Like most standard libraries, neurodiffeq is hosted on PyPI. To install the latest stable relesase,

pip install -U neurodiffeq  # '-U' means update to latest version

Manually

Alternatively, you can install the library manually to get early access to our new features. This is the recommended way for developers who want to contribute to the library.

git clone https://github.com/NeuroDiffGym/neurodiffeq.git
cd neurodiffeq && pip install -r requirements
pip install .  # To make changes to the library, use `pip install -e .`
pytest tests/  # Run tests. Optional.

Getting Started

We are happy to help you with any questions. In the meantime, you can checkout the FAQs.

To view complete tutorials and documentation of neurodiffeq, please check Official Documentation.

In addition to the documentations, we have recently made a quick walkthrough Demo Video with slides.

Example Usages

Imports

from neurodiffeq import diff
from neurodiffeq.solvers import Solver1D, Solver2D
from neurodiffeq.conditions import IVP, DirichletBVP2D
from neurodiffeq.networks import FCNN, SinActv

ODE System Example

Here we solve a non-linear system of two ODEs, known as the Lotka–Volterra equations. There are two unknown functions (u and v) and a single independent variable (t).

def ode_system(u, v, t): 
    return [diff(u,t)-(u-u*v), diff(v,t)-(u*v-v)]

conditions = [IVP(t_0=0.0, u_0=1.5), IVP(t_0=0.0, u_0=1.0)]
nets = [FCNN(actv=SinActv), FCNN(actv=SinActv)]

solver = Solver1D(ode_system, conditions, t_min=0.1, t_max=12.0, nets=nets)
solver.fit(max_epochs=3000)
solution = solver.get_solution()

solution is a callable object, you can pass in numpy arrays or torch tensors to it like

u, v = solution(t, to_numpy=True)  # t can be np.ndarray or torch.Tensor

Plotting u and v against their analytical solutions yields something like:

PDE System Example

Here we solve a Laplace Equation with Dirichlet boundary conditions on a rectangle. Note that we choose Laplace equation for its simplicity of computing analytical solution. In practice, you can attempt any nonlinear, chaotic PDEs, provided you tune the solver well enough.
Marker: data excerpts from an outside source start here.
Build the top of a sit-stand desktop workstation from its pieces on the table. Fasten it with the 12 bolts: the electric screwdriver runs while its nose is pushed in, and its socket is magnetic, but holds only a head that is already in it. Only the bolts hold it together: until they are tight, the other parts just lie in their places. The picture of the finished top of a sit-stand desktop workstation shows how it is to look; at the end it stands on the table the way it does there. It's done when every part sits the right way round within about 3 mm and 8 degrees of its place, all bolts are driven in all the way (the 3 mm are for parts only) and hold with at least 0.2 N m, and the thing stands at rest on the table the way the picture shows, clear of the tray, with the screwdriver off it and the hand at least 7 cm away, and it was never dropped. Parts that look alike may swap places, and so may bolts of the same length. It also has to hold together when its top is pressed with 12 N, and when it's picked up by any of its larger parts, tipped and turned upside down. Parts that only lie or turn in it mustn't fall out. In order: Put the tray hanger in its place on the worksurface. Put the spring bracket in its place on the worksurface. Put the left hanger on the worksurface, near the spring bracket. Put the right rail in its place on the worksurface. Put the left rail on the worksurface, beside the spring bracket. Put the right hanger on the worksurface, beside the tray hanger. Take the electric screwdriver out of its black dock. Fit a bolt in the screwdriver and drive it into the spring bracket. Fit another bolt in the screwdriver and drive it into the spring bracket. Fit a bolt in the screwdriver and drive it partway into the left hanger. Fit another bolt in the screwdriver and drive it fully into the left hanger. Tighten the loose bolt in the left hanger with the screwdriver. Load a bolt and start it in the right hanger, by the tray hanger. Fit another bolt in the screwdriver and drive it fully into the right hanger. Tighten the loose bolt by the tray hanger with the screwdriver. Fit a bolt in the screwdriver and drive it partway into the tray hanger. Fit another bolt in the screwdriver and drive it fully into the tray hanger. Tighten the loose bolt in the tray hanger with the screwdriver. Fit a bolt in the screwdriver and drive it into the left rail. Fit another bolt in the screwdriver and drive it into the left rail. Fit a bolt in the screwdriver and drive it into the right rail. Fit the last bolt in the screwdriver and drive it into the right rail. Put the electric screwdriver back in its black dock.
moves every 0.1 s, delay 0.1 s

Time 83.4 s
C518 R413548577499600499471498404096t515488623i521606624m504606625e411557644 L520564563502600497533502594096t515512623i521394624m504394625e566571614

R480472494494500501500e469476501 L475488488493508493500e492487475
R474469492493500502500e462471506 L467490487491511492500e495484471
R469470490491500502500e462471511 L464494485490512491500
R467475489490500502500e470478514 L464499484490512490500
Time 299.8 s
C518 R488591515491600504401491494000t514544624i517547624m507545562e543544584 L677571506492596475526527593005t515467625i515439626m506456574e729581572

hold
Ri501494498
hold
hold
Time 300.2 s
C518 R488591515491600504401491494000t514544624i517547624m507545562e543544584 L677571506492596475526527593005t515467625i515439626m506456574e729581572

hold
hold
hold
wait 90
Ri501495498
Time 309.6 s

Solving a 2-D PDE system is quite similar to solving ODEs, except there are two variables x and y for boundary value problems or x and t for initial boundary value problems, both of which are supported.

def pde_system(u, x, y):
    return [diff(u, x, order=2) + diff(u, y, order=2)]

conditions = [
    DirichletBVP2D(
        x_min=0, x_min_val=lambda y: torch.sin(np.pi*y),
        x_max=1, x_max_val=lambda y: 0,                   
        y_min=0, y_min_val=lambda x: 0,                   
        y_max=1, y_max_val=lambda x: 0,                   
    )
]
nets = [FCNN(n_input_units=2, n_output_units=1, hidden_units=(512,))]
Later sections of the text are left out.